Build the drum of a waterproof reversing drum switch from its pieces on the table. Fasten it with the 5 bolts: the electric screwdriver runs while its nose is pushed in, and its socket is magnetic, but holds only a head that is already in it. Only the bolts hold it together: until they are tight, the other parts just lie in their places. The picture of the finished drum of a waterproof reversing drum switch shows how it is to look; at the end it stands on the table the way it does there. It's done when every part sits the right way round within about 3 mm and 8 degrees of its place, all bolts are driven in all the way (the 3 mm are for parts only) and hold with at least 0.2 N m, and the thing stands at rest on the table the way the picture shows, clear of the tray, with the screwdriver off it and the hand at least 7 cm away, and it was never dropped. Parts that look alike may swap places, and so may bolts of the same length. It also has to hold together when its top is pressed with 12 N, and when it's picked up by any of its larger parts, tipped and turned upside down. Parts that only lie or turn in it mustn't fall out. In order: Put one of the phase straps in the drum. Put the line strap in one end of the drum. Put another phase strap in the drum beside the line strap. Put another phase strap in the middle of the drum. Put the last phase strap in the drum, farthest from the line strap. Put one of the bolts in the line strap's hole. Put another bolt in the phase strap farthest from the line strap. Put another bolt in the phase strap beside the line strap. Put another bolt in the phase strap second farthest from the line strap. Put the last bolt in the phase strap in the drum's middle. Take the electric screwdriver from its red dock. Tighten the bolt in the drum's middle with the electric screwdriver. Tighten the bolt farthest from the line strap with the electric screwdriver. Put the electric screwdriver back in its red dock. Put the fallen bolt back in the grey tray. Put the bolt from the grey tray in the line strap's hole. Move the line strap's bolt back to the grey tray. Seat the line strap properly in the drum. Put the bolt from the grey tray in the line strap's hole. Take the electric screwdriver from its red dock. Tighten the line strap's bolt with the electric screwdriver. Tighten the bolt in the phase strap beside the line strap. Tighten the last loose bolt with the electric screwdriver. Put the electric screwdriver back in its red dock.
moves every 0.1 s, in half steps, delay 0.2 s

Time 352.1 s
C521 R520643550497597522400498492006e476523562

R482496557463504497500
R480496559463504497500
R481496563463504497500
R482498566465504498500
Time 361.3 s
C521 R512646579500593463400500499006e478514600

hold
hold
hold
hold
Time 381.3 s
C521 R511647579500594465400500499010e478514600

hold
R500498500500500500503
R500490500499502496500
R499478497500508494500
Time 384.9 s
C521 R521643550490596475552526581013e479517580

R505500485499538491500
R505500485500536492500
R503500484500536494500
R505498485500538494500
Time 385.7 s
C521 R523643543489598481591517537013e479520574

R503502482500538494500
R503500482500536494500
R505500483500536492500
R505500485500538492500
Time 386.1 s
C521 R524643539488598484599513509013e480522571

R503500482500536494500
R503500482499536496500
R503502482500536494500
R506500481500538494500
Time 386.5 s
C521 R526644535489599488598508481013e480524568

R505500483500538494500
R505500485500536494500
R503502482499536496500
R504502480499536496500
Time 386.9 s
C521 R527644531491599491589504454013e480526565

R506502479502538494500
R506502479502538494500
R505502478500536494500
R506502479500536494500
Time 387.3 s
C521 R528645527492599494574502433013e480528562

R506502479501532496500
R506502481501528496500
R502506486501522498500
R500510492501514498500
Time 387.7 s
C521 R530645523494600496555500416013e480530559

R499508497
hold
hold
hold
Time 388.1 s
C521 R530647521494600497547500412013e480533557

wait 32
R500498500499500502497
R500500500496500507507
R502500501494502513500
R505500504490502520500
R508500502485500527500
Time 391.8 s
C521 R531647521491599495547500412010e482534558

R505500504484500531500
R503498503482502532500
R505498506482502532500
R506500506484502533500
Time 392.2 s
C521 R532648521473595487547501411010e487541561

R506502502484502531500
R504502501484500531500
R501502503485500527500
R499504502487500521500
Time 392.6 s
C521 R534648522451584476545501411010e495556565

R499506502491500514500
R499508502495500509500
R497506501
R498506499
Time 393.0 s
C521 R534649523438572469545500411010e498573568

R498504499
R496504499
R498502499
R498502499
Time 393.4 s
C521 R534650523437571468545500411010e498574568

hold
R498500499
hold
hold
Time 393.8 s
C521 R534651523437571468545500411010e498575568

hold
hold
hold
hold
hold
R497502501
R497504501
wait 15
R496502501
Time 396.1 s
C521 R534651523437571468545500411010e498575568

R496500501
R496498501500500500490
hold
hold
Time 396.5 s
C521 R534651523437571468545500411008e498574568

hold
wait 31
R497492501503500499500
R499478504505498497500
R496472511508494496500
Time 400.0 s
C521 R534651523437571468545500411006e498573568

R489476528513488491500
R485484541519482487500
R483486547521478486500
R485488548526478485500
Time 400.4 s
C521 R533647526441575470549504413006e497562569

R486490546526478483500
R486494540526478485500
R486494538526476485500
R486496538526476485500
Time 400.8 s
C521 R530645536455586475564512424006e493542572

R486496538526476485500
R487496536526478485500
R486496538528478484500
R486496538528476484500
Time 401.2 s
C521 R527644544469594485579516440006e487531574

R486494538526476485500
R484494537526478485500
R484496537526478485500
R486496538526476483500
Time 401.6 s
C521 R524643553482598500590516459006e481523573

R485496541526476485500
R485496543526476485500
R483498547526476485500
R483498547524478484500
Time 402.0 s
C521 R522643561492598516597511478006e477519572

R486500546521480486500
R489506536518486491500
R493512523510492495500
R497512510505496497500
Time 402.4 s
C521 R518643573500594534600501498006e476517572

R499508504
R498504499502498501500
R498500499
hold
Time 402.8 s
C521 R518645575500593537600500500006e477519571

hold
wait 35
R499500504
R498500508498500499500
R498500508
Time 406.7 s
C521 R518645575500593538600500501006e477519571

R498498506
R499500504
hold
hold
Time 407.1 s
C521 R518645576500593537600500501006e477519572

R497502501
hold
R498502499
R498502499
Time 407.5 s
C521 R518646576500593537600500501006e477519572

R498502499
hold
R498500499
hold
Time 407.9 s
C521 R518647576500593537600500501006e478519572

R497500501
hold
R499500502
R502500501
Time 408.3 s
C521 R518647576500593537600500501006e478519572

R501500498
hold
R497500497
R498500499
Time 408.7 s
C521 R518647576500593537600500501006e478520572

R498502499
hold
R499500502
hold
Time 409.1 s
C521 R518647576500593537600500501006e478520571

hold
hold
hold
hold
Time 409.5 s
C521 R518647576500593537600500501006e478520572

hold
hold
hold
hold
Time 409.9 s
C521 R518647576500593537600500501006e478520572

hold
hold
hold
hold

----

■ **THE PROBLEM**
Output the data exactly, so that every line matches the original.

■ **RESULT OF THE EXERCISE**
Build the drum of a waterproof reversing drum switch from its pieces on the table. Fasten it with the 5 bolts: the electric screwdriver runs while its nose is pushed in, and its socket is magnetic, but holds only a head that is already in it. Only the bolts hold it together: until they are tight, the other parts just lie in their places. The picture of the finished drum of a waterproof reversing drum switch shows how it is to look; at the end it stands on the table the way it does there. It's done when every part sits the right way round within about 3 mm and 8 degrees of its place, all bolts are driven in all the way (the 3 mm are for parts only) and hold with at least 0.2 N m, and the thing stands at rest on the table the way the picture shows, clear of the tray, with the screwdriver off it and the hand at least 7 cm away, and it was never dropped. Parts that look alike may swap places, and so may bolts of the same length. It also has to hold together when its top is pressed with 12 N, and when it's picked up by any of its larger parts, tipped and turned upside down. Parts that only lie or turn in it mustn't fall out. In order: Put one of the phase straps in the drum. Put the line strap in one end of the drum. Put another phase strap in the drum beside the line strap. Put another phase strap in the middle of the drum. Put the last phase strap in the drum, farthest from the line strap. Put one of the bolts in the line strap's hole. Put another bolt in the phase strap farthest from the line strap. Put another bolt in the phase strap beside the line strap. Put another bolt in the phase strap second farthest from the line strap. Put the last bolt in the phase strap in the drum's middle. Take the electric screwdriver from its red dock. Tighten the bolt in the drum's middle with the electric screwdriver. Tighten the bolt farthest from the line strap with the electric screwdriver. Put the electric screwdriver back in its red dock. Put the fallen bolt back in the grey tray. Put the bolt from the grey tray in the line strap's hole. Move the line strap's bolt back to the grey tray. Seat the line strap properly in the drum. Put the bolt from the grey tray in the line strap's hole. Take the electric screwdriver from its red dock. Tighten the line strap's bolt with the electric screwdriver. Tighten the bolt in the phase strap beside the line strap. Tighten the last loose bolt with the electric screwdriver. Put the electric screwdriver back in its red dock.
moves every 0.1 s, in half steps, delay 0.2 s

Time 352.1 s
C521 R520643550497597522400498492006e476523562

R482496557463504497500
R480496559463504497500
R481496563463504497500
R482498566465504498500
Time 361.3 s
C521 R512646579500593463400500499006e478514600

hold
hold
hold
hold
Time 381.3 s
C521 R511647579500594465400500499010e478514600

hold
R500498500500500500503
R500490500499502496500
R499478497500508494500
Time 384.9 s
C521 R521643550490596475552526581013e479517580

R505500485499538491500
R505500485500536492500
R503500484500536494500
R505498485500538494500
Time 385.7 s
C521 R523643543489598481591517537013e479520574

R503502482500538494500
R503500482500536494500
R505500483500536492500
R505500485500538492500
Time 386.1 s
C521 R524643539488598484599513509013e480522571

R503500482500536494500
R503500482499536496500
R503502482500536494500
R506500481500538494500
Time 386.5 s
C521 R526644535489599488598508481013e480524568

R505500483500538494500
R505500485500536494500
R503502482499536496500
R504502480499536496500
Time 386.9 s
C521 R527644531491599491589504454013e480526565

R506502479502538494500
R506502479502538494500
R505502478500536494500
R506502479500536494500
Time 387.3 s
C521 R528645527492599494574502433013e480528562

R506502479501532496500
R506502481501528496500
R502506486501522498500
R500510492501514498500
Time 387.7 s
C521 R530645523494600496555500416013e480530559

R499508497
hold
hold
hold
Time 388.1 s
C521 R530647521494600497547500412013e480533557

wait 32
R500498500499500502497
R500500500496500507507
R502500501494502513500
R505500504490502520500
R508500502485500527500
Time 391.8 s
C521 R531647521491599495547500412010e482534558

R505500504484500531500
R503498503482502532500
R505498506482502532500
R506500506484502533500
Time 392.2 s
C521 R532648521473595487547501411010e487541561

R506502502484502531500
R504502501484500531500
R501502503485500527500
R499504502487500521500
Time 392.6 s
C521 R534648522451584476545501411010e495556565

R499506502491500514500
R499508502495500509500
R497506501
R498506499
Time 393.0 s
C521 R534649523438572469545500411010e498573568

R498504499
R496504499
R498502499
R498502499
Time 393.4 s
C521 R534650523437571468545500411010e498574568

hold
R498500499
hold
hold
Time 393.8 s
C521 R534651523437571468545500411010e498575568

hold
hold
hold
hold
hold
R497502501
R497504501
wait 15
R496502501
Time 396.1 s
C521 R534651523437571468545500411010e498575568

R496500501
R496498501500500500490
hold
hold
Time 396.5 s
C521 R534651523437571468545500411008e498574568

hold
wait 31
R497492501503500499500
R499478504505498497500
R496472511508494496500
Time 400.0 s
C521 R534651523437571468545500411006e498573568

R489476528513488491500
R485484541519482487500
R483486547521478486500
R485488548526478485500
Time 400.4 s
C521 R533647526441575470549504413006e497562569

R486490546526478483500
R486494540526478485500
R486494538526476485500
R486496538526476485500
Time 400.8 s
C521 R530645536455586475564512424006e493542572

R486496538526476485500
R487496536526478485500
R486496538528478484500
R486496538528476484500
Time 401.2 s
C521 R527644544469594485579516440006e487531574

R486494538526476485500
R484494537526478485500
R484496537526478485500
R486496538526476483500
Time 401.6 s
C521 R524643553482598500590516459006e481523573

R485496541526476485500
R485496543526476485500
R483498547526476485500
R483498547524478484500
Time 402.0 s
C521 R522643561492598516597511478006e477519572

R486500546521480486500
R489506536518486491500
R493512523510492495500
R497512510505496497500
Time 402.4 s
C521 R518643573500594534600501498006e476517572

R499508504
R498504499502498501500
R498500499
hold
Time 402.8 s
C521 R518645575500593537600500500006e477519571

hold
wait 35
R499500504
R498500508498500499500
R498500508
Time 406.7 s
C521 R518645575500593538600500501006e477519571

R498498506
R499500504
hold
hold
Time 407.1 s
C521 R518645576500593537600500501006e477519572

R497502501
hold
R498502499
R498502499
Time 407.5 s
C521 R518646576500593537600500501006e477519572

R498502499
hold
R498500499
hold
Time 407.9 s
C521 R518647576500593537600500501006e478519572

R497500501
hold
R499500502
R502500501
Time 408.3 s
C521 R518647576500593537600500501006e478519572

R501500498
hold
R497500497
R498500499
Time 408.7 s
C521 R518647576500593537600500501006e478520572

R498502499
hold
R499500502
hold
Time 409.1 s
C521 R518647576500593537600500501006e478520571

hold
hold
hold
hold
Time 409.5 s
C521 R518647576500593537600500501006e478520572

hold
hold
hold
hold
Time 409.9 s
C521 R518647576500593537600500501006e478520572

hold
hold
hold
hold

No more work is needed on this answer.